Despite the very few instances, of which we are both aware, of scientists who may have been prepared to carry out experiments that we would both agree are potentially hazardous, I agree strongly with Josh's point that the majority of scientists are "so law abiding and generally so responsive to social sanctions that many of these concerns have been internalized, and are accepted informally without fuss and question." Thus, the self restraint that was informally accepted last year and early this year in the absence of any official restriction was sufficient to prevent potentially hazardous experiments from being carried out.

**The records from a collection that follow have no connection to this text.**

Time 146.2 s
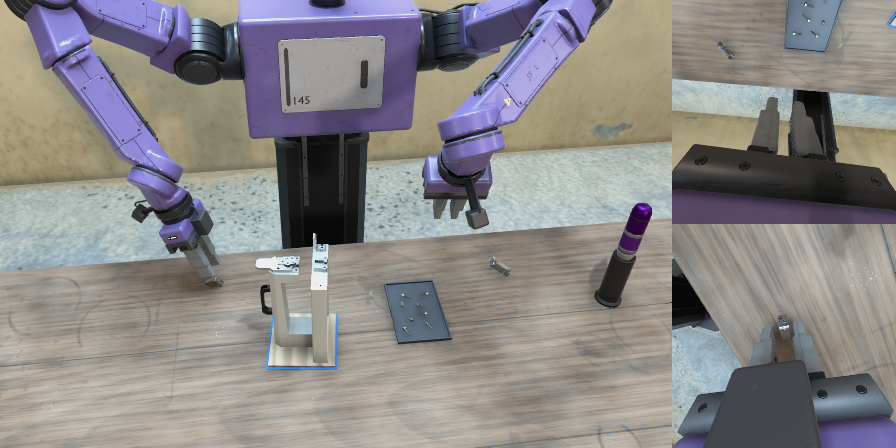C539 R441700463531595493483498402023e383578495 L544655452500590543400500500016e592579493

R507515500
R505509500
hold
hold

As I mentioned to you when we spoke last week, I too am concerned that the interpretation of the Committee's report put forth by much of the lay press may result in attempts by some to impose from without stringent restrictions concerning the kinds of experiments which should or should not be done. I urge you in your forthcoming discussions in England to stress that even prior to the Committee's letter, scientists were in fact highly responsible in establishing, on their own, a mechanism for self-regulation of experiments of the type dealt with in the Committee's report.